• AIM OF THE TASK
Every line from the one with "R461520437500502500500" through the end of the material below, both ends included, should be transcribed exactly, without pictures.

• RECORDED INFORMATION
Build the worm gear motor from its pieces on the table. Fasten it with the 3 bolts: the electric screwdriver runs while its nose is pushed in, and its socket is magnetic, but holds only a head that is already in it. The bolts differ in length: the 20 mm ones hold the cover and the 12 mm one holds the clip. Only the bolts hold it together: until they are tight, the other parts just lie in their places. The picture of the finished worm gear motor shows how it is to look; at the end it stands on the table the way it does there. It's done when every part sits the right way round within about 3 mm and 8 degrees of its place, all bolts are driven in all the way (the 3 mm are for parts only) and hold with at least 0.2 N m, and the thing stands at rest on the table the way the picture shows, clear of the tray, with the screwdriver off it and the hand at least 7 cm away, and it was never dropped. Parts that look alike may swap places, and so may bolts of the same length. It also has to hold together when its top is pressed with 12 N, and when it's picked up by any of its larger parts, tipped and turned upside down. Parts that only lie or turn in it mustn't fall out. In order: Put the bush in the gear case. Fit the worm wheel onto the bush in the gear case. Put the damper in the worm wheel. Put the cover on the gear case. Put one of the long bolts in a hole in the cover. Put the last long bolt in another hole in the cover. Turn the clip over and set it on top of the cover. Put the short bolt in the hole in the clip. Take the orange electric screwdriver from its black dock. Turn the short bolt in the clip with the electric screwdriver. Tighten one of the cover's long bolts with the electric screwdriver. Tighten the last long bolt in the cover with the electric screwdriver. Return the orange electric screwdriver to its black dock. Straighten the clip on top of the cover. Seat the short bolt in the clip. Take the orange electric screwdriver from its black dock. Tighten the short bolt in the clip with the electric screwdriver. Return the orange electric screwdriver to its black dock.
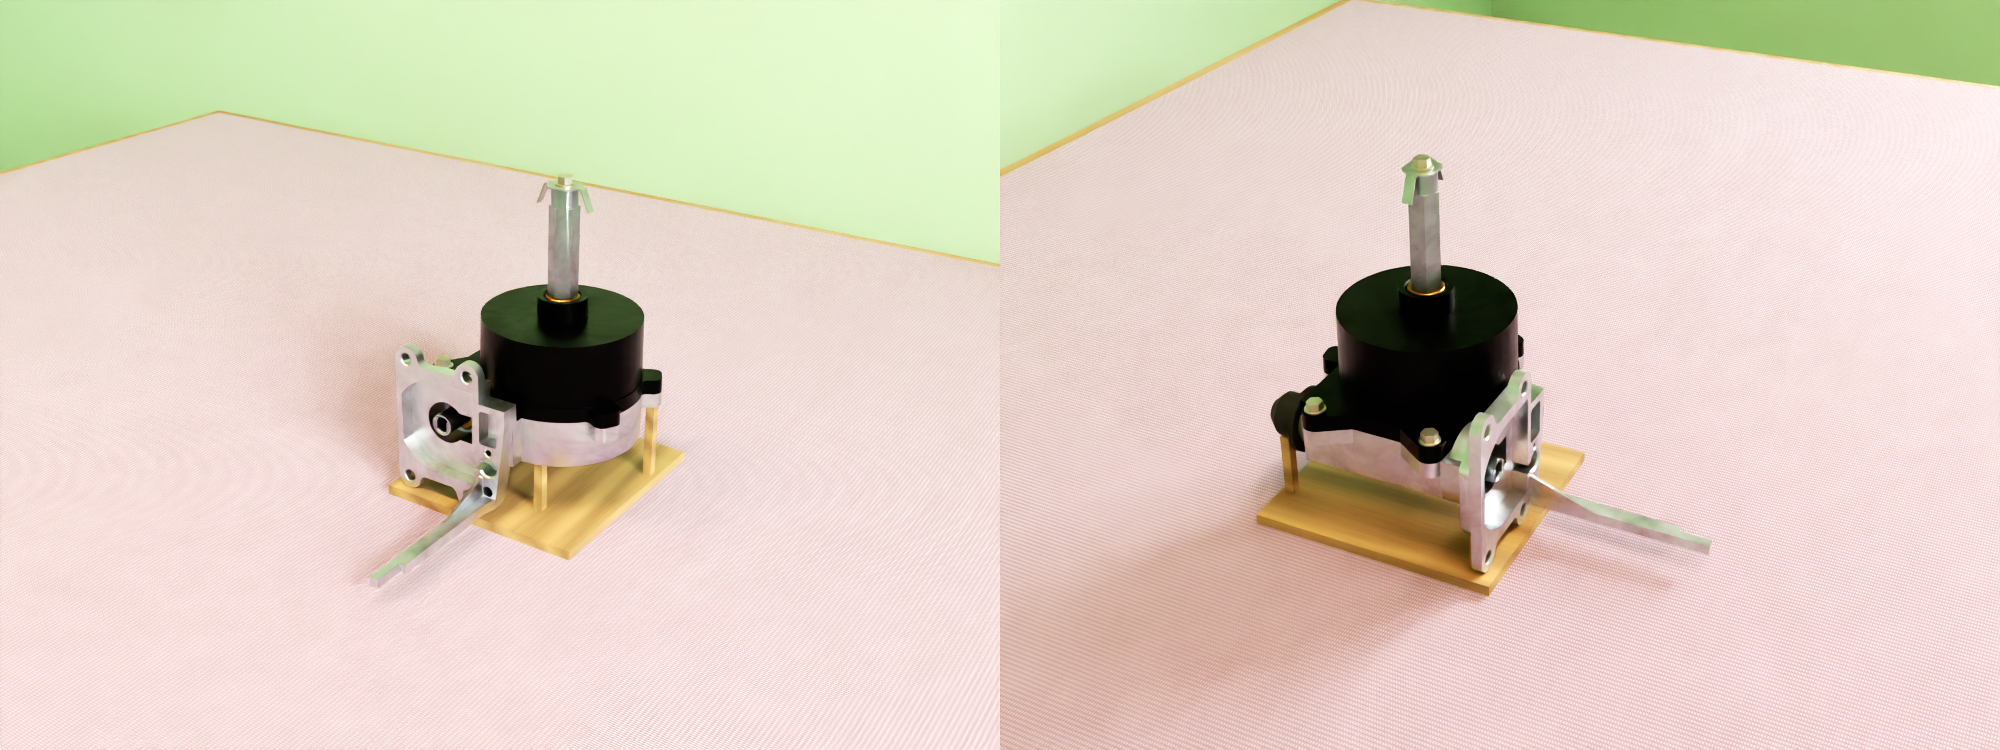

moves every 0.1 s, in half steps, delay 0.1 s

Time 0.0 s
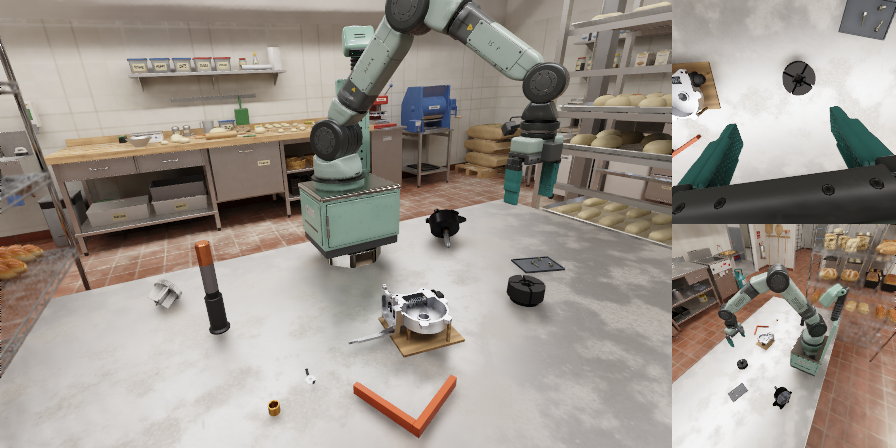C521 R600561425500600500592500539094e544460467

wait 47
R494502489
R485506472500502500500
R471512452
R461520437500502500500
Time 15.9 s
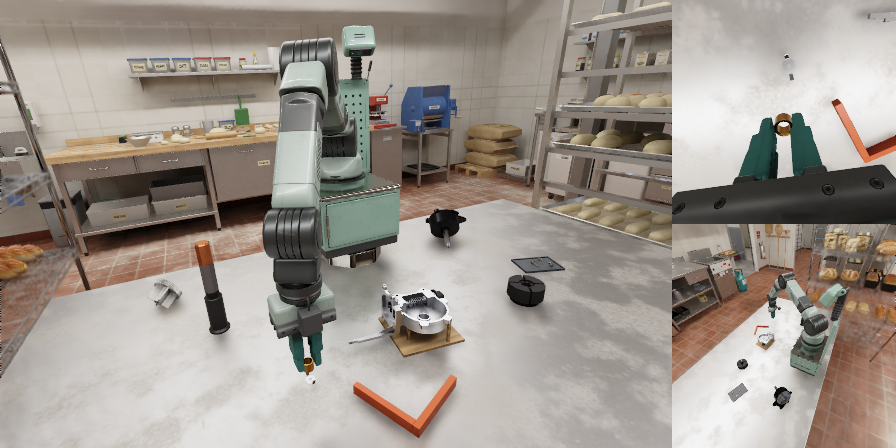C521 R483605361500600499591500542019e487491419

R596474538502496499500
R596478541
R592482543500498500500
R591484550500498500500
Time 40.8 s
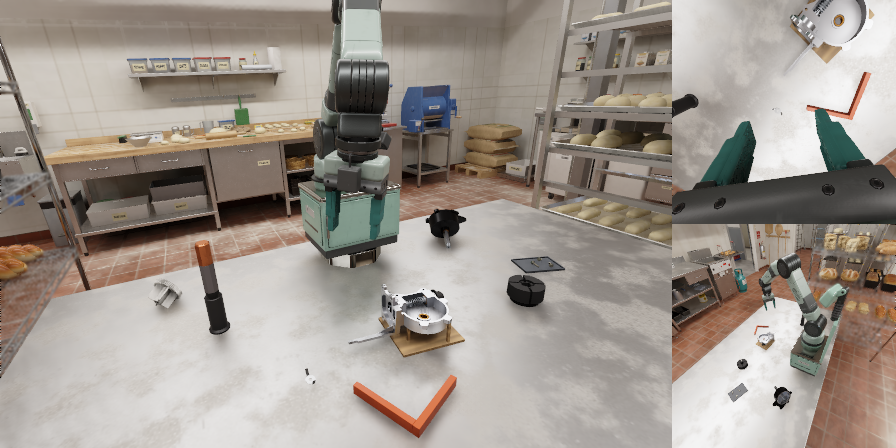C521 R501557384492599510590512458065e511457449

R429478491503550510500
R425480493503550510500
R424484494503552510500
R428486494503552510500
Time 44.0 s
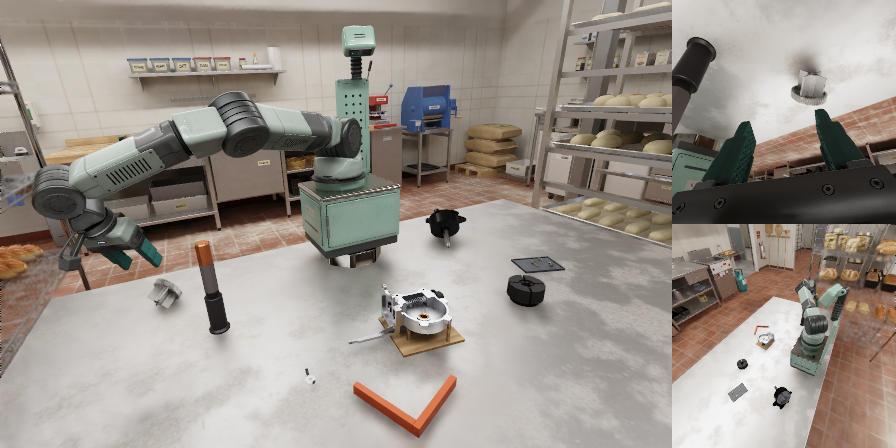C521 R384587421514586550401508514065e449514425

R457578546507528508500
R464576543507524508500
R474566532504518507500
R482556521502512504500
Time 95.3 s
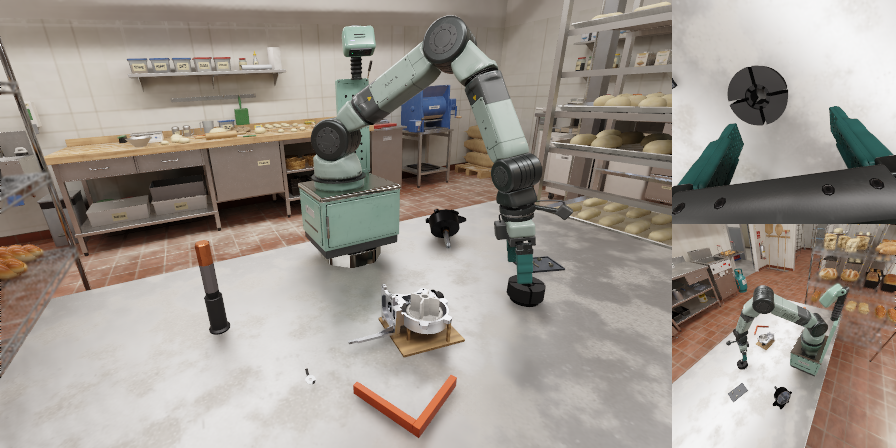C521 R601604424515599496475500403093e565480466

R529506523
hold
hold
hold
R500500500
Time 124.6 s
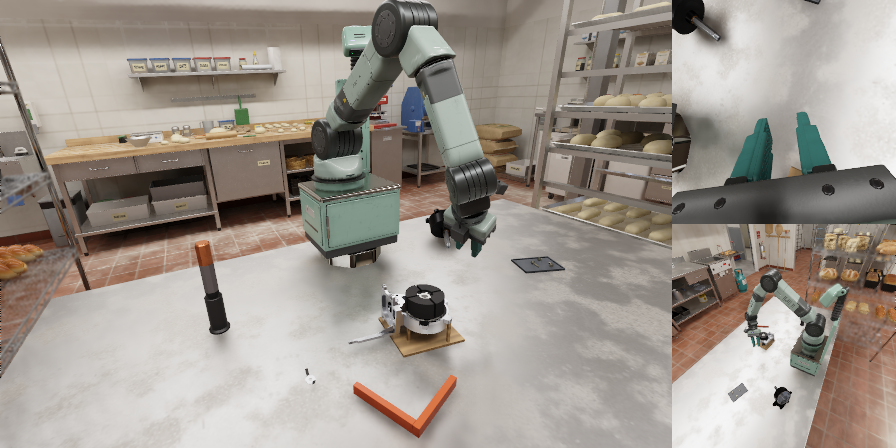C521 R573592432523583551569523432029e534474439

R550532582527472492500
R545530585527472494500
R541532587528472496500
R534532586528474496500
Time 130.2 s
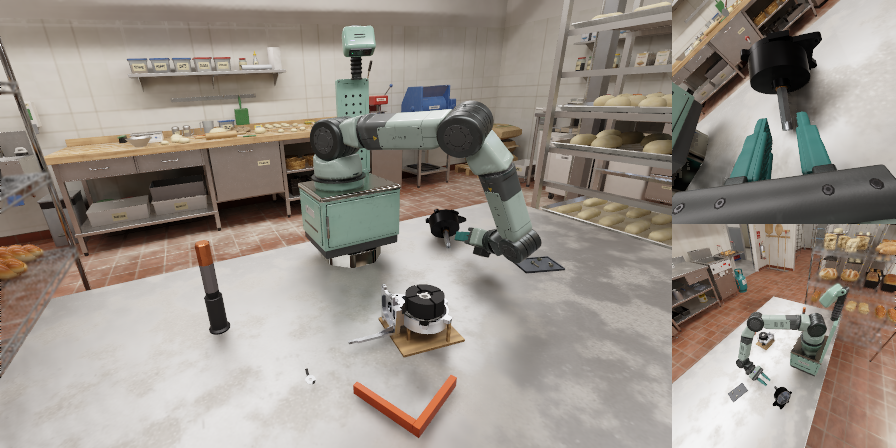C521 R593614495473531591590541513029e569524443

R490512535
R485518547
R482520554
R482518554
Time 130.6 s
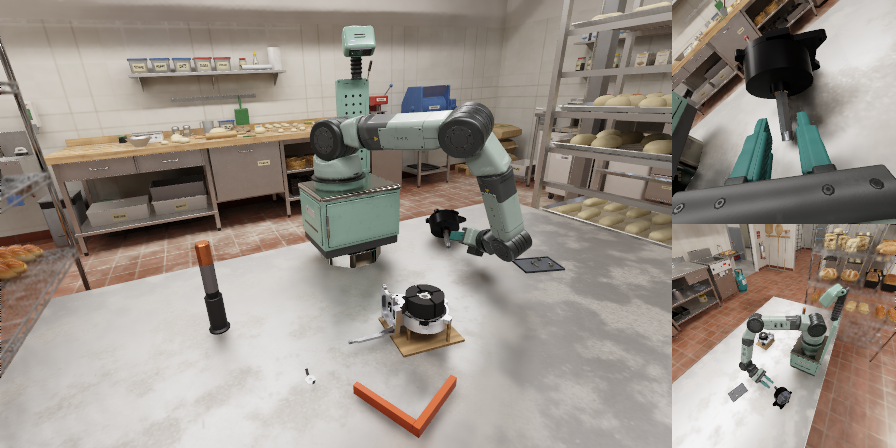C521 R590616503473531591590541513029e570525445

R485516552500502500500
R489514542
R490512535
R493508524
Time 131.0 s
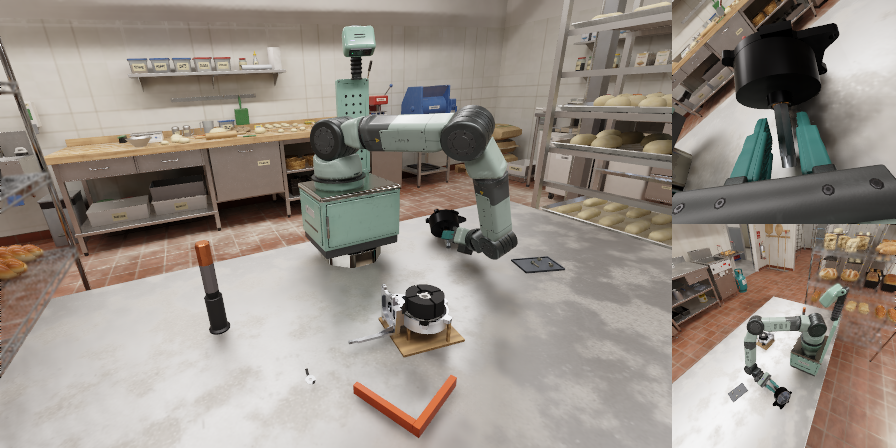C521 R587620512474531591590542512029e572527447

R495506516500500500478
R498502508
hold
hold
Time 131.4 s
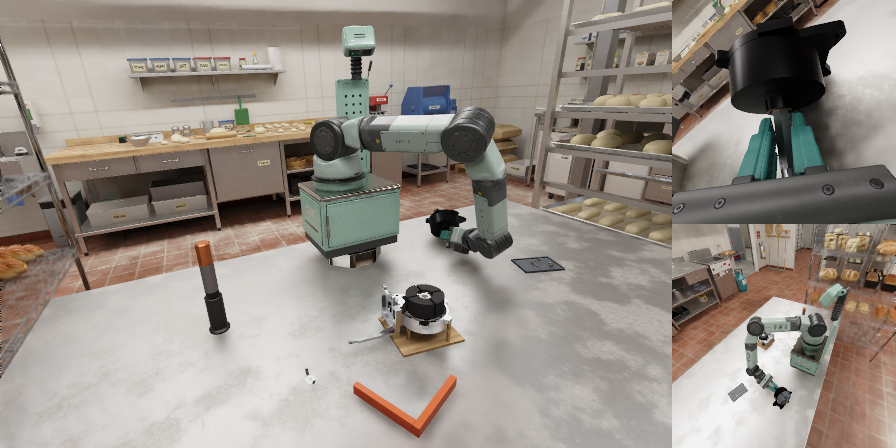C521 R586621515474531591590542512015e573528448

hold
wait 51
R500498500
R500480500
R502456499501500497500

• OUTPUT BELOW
R461520437500502500500
Time 15.9 s
C521 R483605361500600499591500542019e487491419

R596474538502496499500
R596478541
R592482543500498500500
R591484550500498500500
Time 40.8 s
C521 R501557384492599510590512458065e511457449

R429478491503550510500
R425480493503550510500
R424484494503552510500
R428486494503552510500
Time 44.0 s
C521 R384587421514586550401508514065e449514425

R457578546507528508500
R464576543507524508500
R474566532504518507500
R482556521502512504500
Time 95.3 s
C521 R601604424515599496475500403093e565480466

R529506523
hold
hold
hold
R500500500
Time 124.6 s
C521 R573592432523583551569523432029e534474439

R550532582527472492500
R545530585527472494500
R541532587528472496500
R534532586528474496500
Time 130.2 s
C521 R593614495473531591590541513029e569524443

R490512535
R485518547
R482520554
R482518554
Time 130.6 s
C521 R590616503473531591590541513029e570525445

R485516552500502500500
R489514542
R490512535
R493508524
Time 131.0 s
C521 R587620512474531591590542512029e572527447

R495506516500500500478
R498502508
hold
hold
Time 131.4 s
C521 R586621515474531591590542512015e573528448

hold
wait 51
R500498500
R500480500
R502456499501500497500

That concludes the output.